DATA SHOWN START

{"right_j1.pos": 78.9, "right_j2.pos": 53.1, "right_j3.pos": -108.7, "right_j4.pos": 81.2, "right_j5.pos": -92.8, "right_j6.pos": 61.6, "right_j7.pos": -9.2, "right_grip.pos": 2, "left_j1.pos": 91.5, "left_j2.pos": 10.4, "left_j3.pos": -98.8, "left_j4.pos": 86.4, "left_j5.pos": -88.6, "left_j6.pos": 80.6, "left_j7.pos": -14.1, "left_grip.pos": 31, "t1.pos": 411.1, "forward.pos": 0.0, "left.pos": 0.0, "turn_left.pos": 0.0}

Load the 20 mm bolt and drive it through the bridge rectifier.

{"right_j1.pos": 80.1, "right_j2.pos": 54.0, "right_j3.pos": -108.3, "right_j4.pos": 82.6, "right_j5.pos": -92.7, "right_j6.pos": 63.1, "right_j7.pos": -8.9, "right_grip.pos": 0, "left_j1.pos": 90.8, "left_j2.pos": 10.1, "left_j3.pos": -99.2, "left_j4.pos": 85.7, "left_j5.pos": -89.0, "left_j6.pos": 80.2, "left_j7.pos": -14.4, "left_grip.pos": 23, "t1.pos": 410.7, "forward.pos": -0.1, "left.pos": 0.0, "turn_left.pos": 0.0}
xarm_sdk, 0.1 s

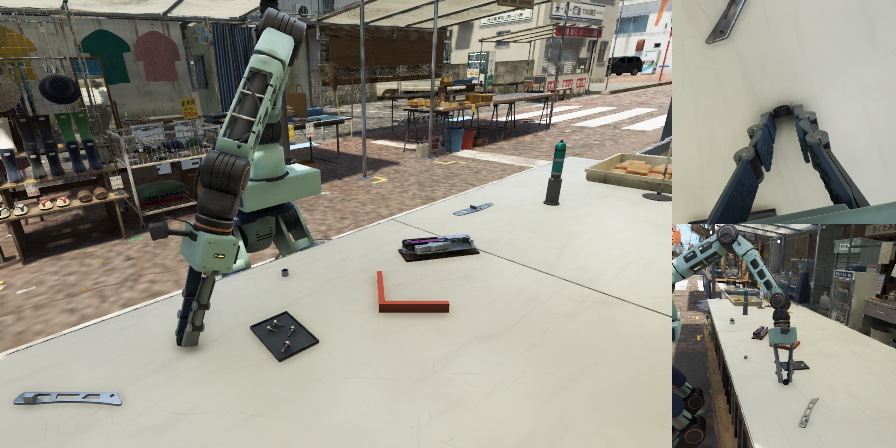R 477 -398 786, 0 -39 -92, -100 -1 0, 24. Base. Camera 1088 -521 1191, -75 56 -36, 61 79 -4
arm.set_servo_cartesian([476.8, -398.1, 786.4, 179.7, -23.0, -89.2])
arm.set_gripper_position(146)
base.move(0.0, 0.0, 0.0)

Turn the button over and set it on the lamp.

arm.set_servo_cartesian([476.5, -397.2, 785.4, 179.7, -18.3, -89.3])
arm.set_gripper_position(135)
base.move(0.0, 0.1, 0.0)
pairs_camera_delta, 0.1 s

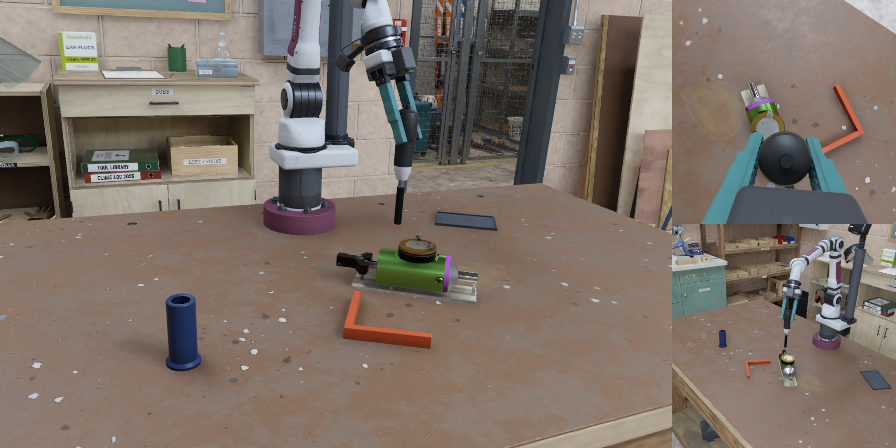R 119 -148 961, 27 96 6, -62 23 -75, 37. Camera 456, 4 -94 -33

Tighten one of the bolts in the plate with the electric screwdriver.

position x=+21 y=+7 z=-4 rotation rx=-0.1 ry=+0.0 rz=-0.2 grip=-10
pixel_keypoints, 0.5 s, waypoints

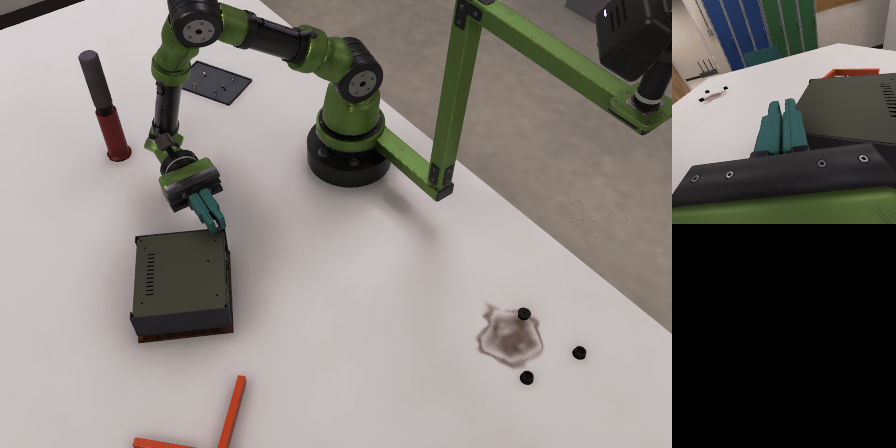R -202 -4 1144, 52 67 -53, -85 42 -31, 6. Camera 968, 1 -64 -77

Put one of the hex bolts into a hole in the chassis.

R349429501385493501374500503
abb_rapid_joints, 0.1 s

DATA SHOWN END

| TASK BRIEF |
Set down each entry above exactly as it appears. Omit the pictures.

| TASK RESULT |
{"right_j1.pos": 78.9, "right_j2.pos": 53.1, "right_j3.pos": -108.7, "right_j4.pos": 81.2, "right_j5.pos": -92.8, "right_j6.pos": 61.6, "right_j7.pos": -9.2, "right_grip.pos": 2, "left_j1.pos": 91.5, "left_j2.pos": 10.4, "left_j3.pos": -98.8, "left_j4.pos": 86.4, "left_j5.pos": -88.6, "left_j6.pos": 80.6, "left_j7.pos": -14.1, "left_grip.pos": 31, "t1.pos": 411.1, "forward.pos": 0.0, "left.pos": 0.0, "turn_left.pos": 0.0}

Load the 20 mm bolt and drive it through the bridge rectifier.

{"right_j1.pos": 80.1, "right_j2.pos": 54.0, "right_j3.pos": -108.3, "right_j4.pos": 82.6, "right_j5.pos": -92.7, "right_j6.pos": 63.1, "right_j7.pos": -8.9, "right_grip.pos": 0, "left_j1.pos": 90.8, "left_j2.pos": 10.1, "left_j3.pos": -99.2, "left_j4.pos": 85.7, "left_j5.pos": -89.0, "left_j6.pos": 80.2, "left_j7.pos": -14.4, "left_grip.pos": 23, "t1.pos": 410.7, "forward.pos": -0.1, "left.pos": 0.0, "turn_left.pos": 0.0}
xarm_sdk, 0.1 s

R 477 -398 786, 0 -39 -92, -100 -1 0, 24. Base. Camera 1088 -521 1191, -75 56 -36, 61 79 -4
arm.set_servo_cartesian([476.8, -398.1, 786.4, 179.7, -23.0, -89.2])
arm.set_gripper_position(146)
base.move(0.0, 0.0, 0.0)

Turn the button over and set it on the lamp.

arm.set_servo_cartesian([476.5, -397.2, 785.4, 179.7, -18.3, -89.3])
arm.set_gripper_position(135)
base.move(0.0, 0.1, 0.0)
pairs_camera_delta, 0.1 s

R 119 -148 961, 27 96 6, -62 23 -75, 37. Camera 456, 4 -94 -33

Tighten one of the bolts in the plate with the electric screwdriver.

position x=+21 y=+7 z=-4 rotation rx=-0.1 ry=+0.0 rz=-0.2 grip=-10
pixel_keypoints, 0.5 s, waypoints

R -202 -4 1144, 52 67 -53, -85 42 -31, 6. Camera 968, 1 -64 -77

Put one of the hex bolts into a hole in the chassis.

R349429501385493501374500503
abb_rapid_joints, 0.1 s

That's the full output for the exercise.